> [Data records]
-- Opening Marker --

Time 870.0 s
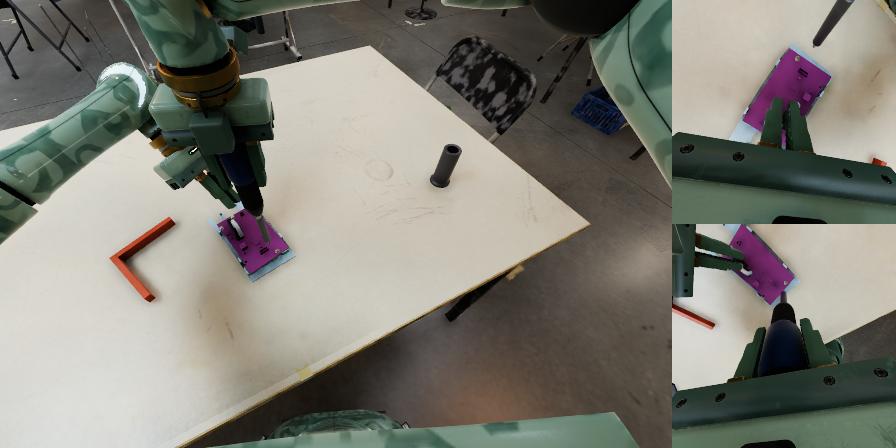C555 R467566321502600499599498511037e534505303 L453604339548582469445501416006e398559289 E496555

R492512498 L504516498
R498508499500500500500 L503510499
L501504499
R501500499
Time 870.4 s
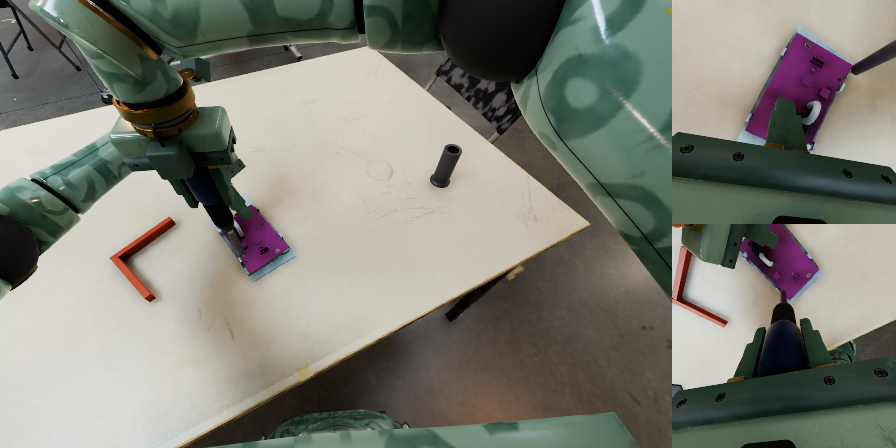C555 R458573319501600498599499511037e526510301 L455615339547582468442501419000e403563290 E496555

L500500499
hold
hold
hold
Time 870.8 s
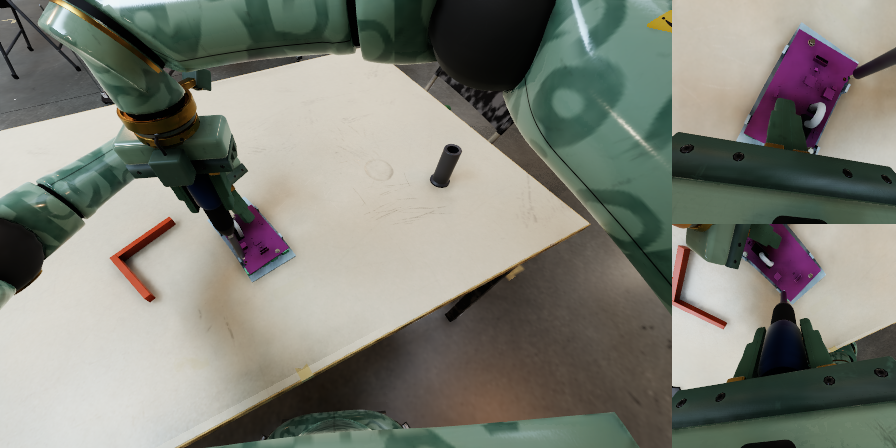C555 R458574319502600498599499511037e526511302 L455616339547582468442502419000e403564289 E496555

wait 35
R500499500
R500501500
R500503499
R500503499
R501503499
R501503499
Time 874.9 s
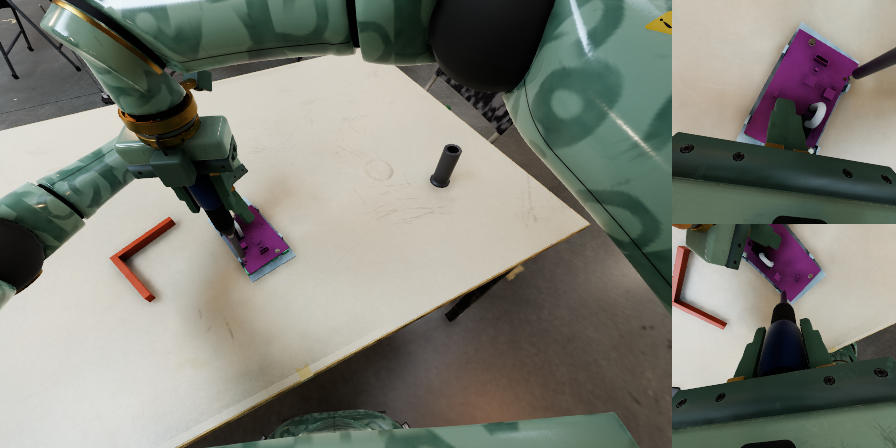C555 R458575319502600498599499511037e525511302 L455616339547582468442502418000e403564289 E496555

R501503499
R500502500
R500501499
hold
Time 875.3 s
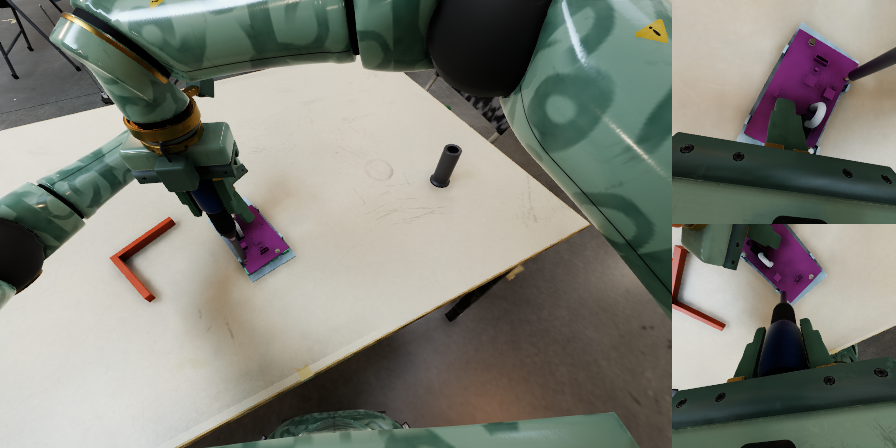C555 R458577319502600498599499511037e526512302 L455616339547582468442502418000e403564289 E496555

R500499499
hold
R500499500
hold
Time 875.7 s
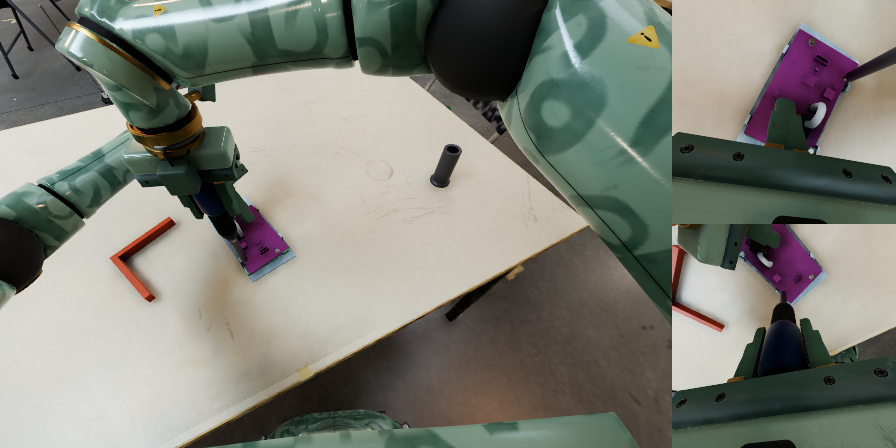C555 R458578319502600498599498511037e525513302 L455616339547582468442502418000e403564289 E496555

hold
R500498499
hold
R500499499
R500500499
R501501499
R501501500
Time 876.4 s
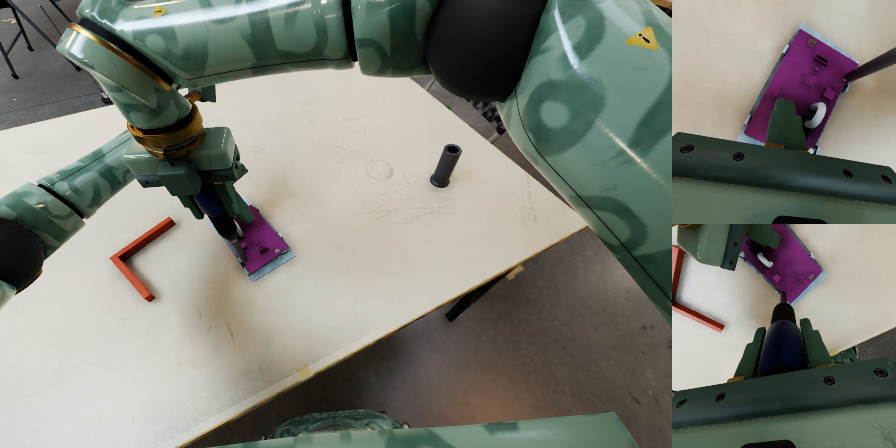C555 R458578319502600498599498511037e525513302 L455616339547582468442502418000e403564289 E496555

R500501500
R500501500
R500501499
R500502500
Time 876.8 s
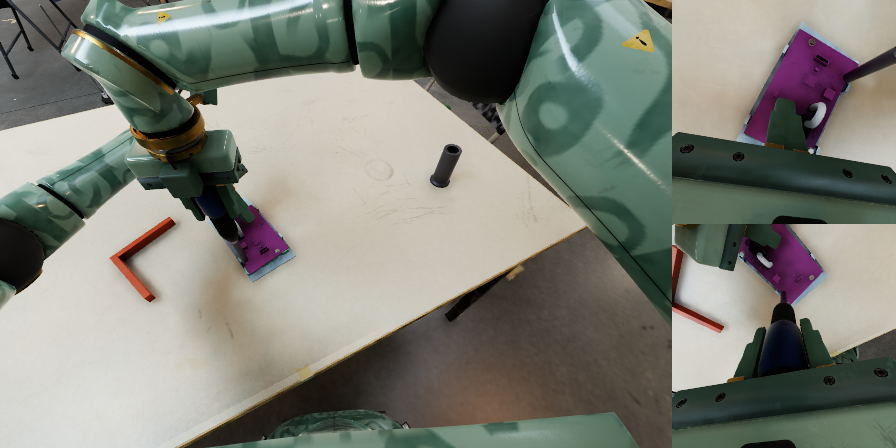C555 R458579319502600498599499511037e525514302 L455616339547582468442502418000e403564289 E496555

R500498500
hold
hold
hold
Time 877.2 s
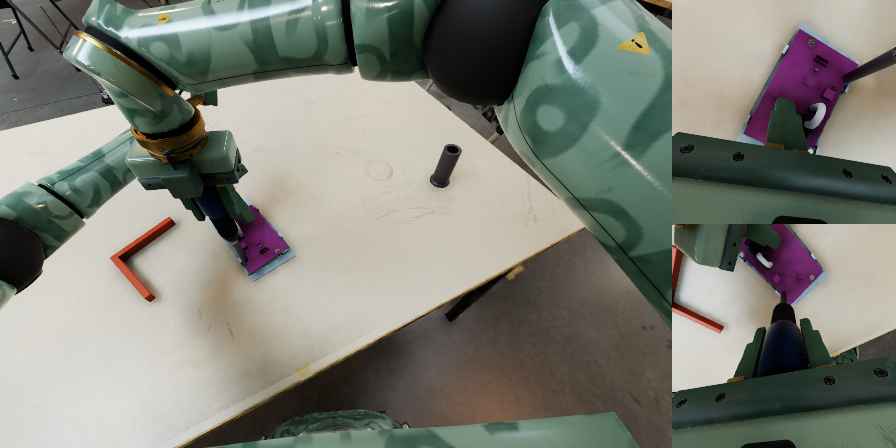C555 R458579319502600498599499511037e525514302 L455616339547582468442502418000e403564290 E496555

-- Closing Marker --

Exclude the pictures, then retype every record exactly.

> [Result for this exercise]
Time 870.0 s
C555 R467566321502600499599498511037e534505303 L453604339548582469445501416006e398559289 E496555

R492512498 L504516498
R498508499500500500500 L503510499
L501504499
R501500499
Time 870.4 s
C555 R458573319501600498599499511037e526510301 L455615339547582468442501419000e403563290 E496555

L500500499
hold
hold
hold
Time 870.8 s
C555 R458574319502600498599499511037e526511302 L455616339547582468442502419000e403564289 E496555

wait 35
R500499500
R500501500
R500503499
R500503499
R501503499
R501503499
Time 874.9 s
C555 R458575319502600498599499511037e525511302 L455616339547582468442502418000e403564289 E496555

R501503499
R500502500
R500501499
hold
Time 875.3 s
C555 R458577319502600498599499511037e526512302 L455616339547582468442502418000e403564289 E496555

R500499499
hold
R500499500
hold
Time 875.7 s
C555 R458578319502600498599498511037e525513302 L455616339547582468442502418000e403564289 E496555

hold
R500498499
hold
R500499499
R500500499
R501501499
R501501500
Time 876.4 s
C555 R458578319502600498599498511037e525513302 L455616339547582468442502418000e403564289 E496555

R500501500
R500501500
R500501499
R500502500
Time 876.8 s
C555 R458579319502600498599499511037e525514302 L455616339547582468442502418000e403564289 E496555

R500498500
hold
hold
hold
Time 877.2 s
C555 R458579319502600498599499511037e525514302 L455616339547582468442502418000e403564290 E496555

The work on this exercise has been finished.